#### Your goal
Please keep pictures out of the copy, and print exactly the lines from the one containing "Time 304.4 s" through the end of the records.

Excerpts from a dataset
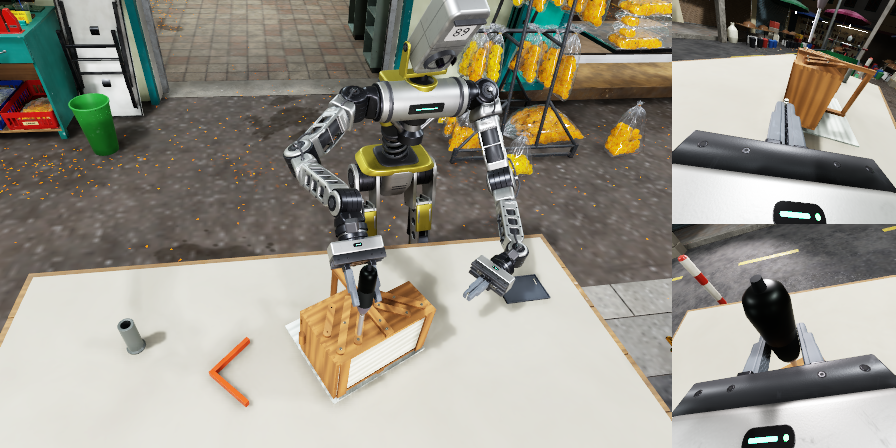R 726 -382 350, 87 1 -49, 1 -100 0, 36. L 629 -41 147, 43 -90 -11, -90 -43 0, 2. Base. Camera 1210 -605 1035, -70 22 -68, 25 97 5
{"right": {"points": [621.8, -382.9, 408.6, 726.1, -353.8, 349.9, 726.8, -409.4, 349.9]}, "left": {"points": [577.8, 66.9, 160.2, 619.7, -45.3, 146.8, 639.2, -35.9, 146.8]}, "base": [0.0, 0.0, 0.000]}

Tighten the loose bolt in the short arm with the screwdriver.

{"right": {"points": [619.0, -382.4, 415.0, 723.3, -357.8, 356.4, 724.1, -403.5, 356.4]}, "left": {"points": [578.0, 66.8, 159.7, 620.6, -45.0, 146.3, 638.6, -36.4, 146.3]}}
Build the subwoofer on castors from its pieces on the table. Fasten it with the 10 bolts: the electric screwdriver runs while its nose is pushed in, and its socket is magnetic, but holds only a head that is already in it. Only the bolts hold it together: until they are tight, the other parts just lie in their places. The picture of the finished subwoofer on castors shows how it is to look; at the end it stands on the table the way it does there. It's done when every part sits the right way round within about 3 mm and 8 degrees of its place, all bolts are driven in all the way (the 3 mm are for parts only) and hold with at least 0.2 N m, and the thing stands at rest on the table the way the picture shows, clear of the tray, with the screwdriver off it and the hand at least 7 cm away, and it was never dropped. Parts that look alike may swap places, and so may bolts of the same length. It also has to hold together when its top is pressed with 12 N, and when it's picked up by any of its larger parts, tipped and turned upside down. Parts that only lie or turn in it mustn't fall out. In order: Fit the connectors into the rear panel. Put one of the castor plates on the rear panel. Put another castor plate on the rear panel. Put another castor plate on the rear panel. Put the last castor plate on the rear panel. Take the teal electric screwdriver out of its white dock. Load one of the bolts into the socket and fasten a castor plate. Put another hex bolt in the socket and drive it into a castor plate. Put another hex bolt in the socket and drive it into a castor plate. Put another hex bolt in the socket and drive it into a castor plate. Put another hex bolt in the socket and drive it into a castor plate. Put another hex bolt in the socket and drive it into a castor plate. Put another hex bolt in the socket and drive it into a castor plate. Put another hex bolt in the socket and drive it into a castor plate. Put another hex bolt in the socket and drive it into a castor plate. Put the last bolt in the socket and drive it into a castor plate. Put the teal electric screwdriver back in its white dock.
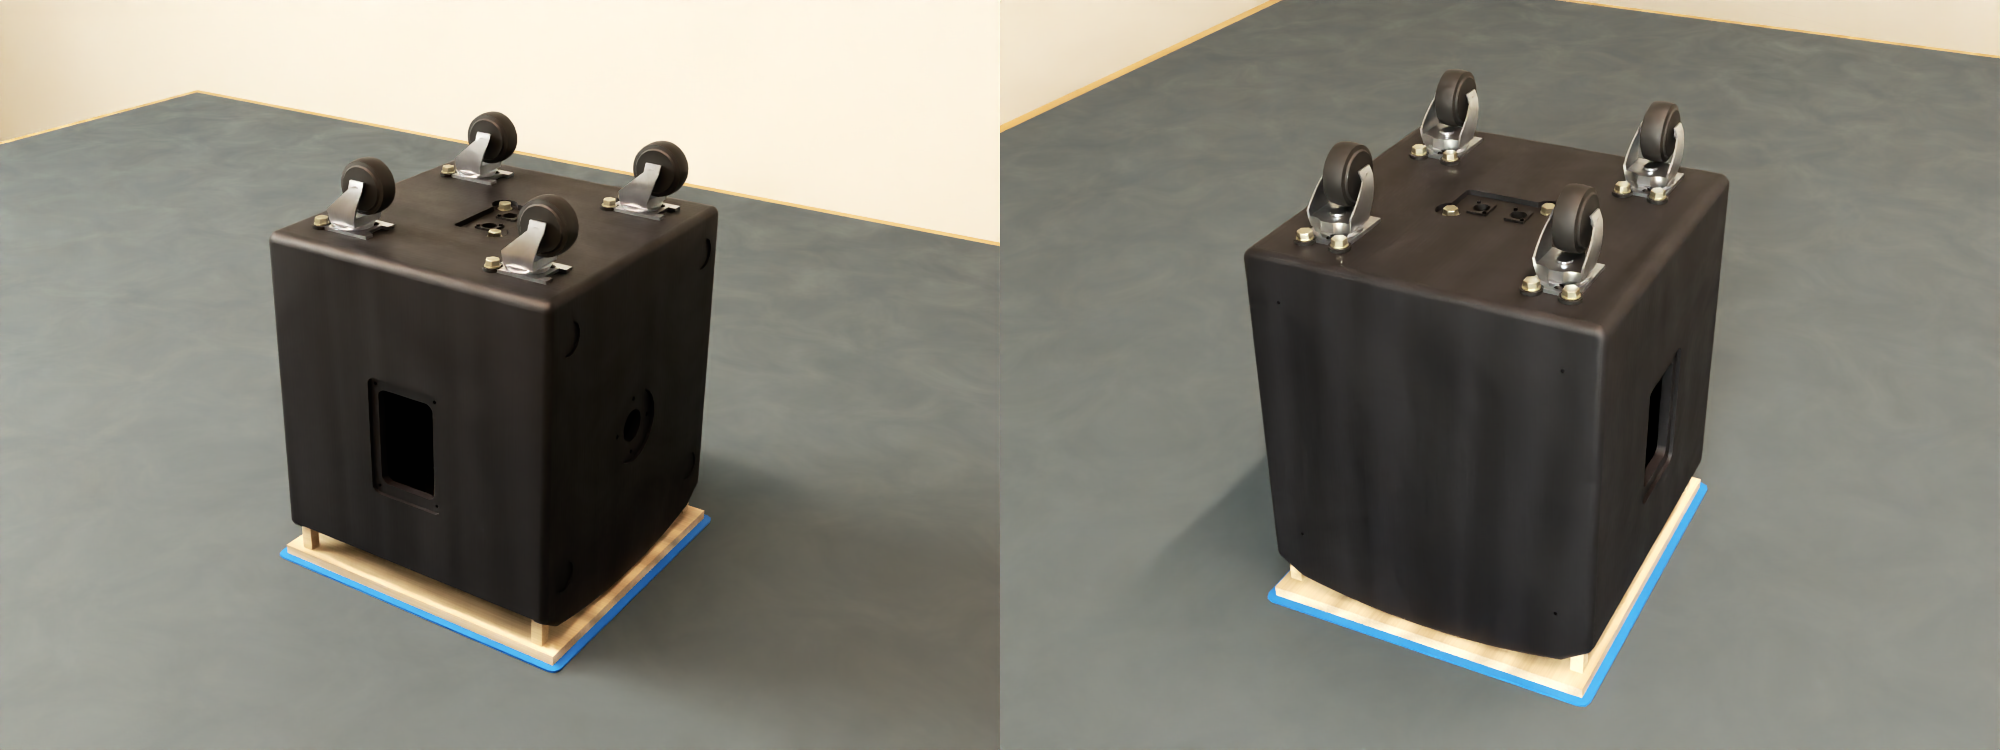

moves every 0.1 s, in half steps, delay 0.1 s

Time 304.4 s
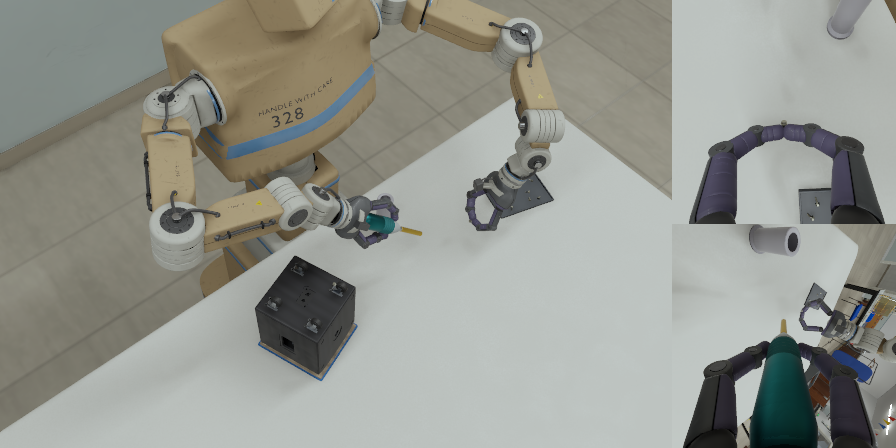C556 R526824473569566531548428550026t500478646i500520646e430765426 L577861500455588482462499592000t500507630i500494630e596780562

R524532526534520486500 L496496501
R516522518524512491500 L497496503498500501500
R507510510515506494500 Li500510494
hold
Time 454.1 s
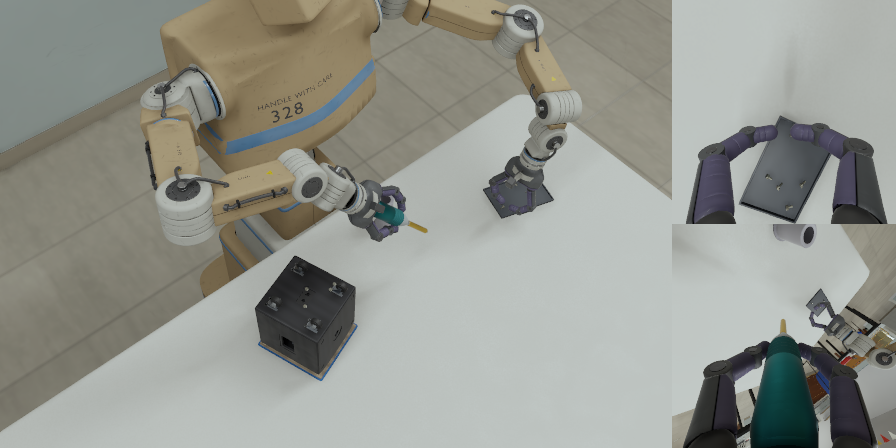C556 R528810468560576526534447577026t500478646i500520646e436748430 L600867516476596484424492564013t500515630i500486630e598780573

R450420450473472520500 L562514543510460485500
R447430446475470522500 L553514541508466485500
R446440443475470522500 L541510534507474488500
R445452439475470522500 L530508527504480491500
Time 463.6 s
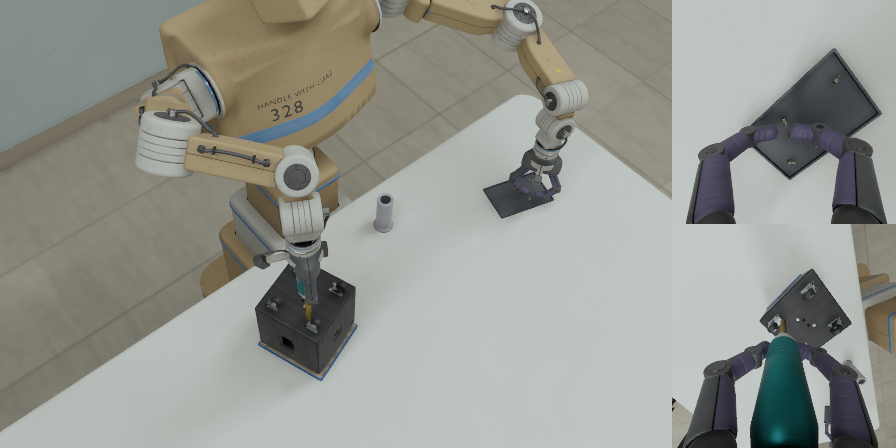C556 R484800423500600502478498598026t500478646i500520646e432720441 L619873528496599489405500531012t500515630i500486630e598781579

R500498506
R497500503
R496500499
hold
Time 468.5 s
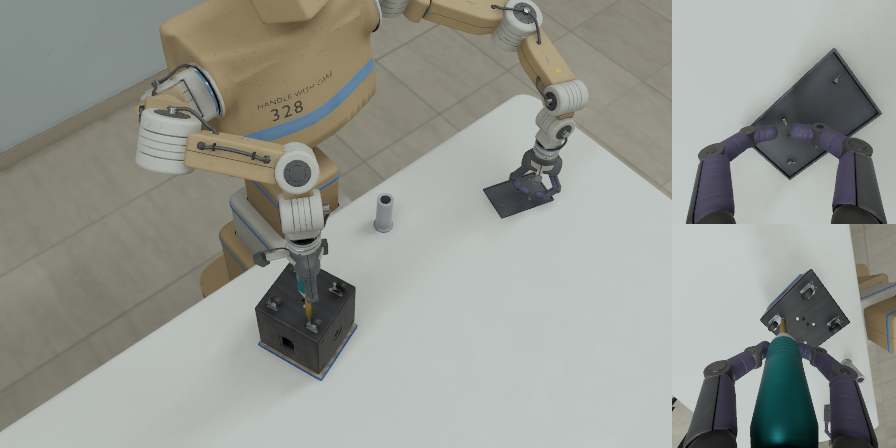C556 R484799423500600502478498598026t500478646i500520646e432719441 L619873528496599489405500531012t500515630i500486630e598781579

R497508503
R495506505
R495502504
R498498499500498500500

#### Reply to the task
Time 304.4 s
C556 R526824473569566531548428550026t500478646i500520646e430765426 L577861500455588482462499592000t500507630i500494630e596780562

R524532526534520486500 L496496501
R516522518524512491500 L497496503498500501500
R507510510515506494500 Li500510494
hold
Time 454.1 s
C556 R528810468560576526534447577026t500478646i500520646e436748430 L600867516476596484424492564013t500515630i500486630e598780573

R450420450473472520500 L562514543510460485500
R447430446475470522500 L553514541508466485500
R446440443475470522500 L541510534507474488500
R445452439475470522500 L530508527504480491500
Time 463.6 s
C556 R484800423500600502478498598026t500478646i500520646e432720441 L619873528496599489405500531012t500515630i500486630e598781579

R500498506
R497500503
R496500499
hold
Time 468.5 s
C556 R484799423500600502478498598026t500478646i500520646e432719441 L619873528496599489405500531012t500515630i500486630e598781579

R497508503
R495506505
R495502504
R498498499500498500500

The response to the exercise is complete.